Laparoscopic surgeries can take hours, and the video generated by the camera -- the laparoscope -- is often recorded. Those recordings contain a wealth of information that could be useful for training both medical providers and computer systems that would aid with surgery, but because reviewing them is so time consuming, they mostly sit idle.
Researchers at MIT and Massachusetts General Hospital hope to change that, with a new system that can efficiently search through hundreds of hours of video for events and visual features that correspond to a few training examples.
In work they presented at the International Conference on Robotics and Automation this month, the researchers trained their system to recognize different stages of an operation, such as biopsy, tissue removal, stapling, and wound cleansing.

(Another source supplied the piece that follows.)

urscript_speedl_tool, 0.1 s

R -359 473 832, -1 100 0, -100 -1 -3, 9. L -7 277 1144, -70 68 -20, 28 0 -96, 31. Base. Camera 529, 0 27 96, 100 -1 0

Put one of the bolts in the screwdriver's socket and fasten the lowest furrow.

But the system could be applied to any analytical question that doctors deem worthwhile. It could, for instance, be trained to predict when particular medical instruments -- such as additional staple cartridges -- should be prepared for the surgeon's use, or it could sound an alert if a surgeon encounters rare, aberrant anatomy.
"Surgeons are thrilled by all the features that our work enables," says Daniela Rus, an Andrew and Erna Viterbi Professor of Electrical Engineering and Computer Science and senior author on the paper. "They are thrilled to have the surgical tapes automatically segmented and indexed, because now those tapes can be used for training. If we want to learn about phase two of a surgery, we know exactly where to go to look for that segment. We don't have to watch every minute before that. The other thing that is extraordinarily exciting to the surgeons is that in the future, we should be able to monitor the progression of the operation in real-time."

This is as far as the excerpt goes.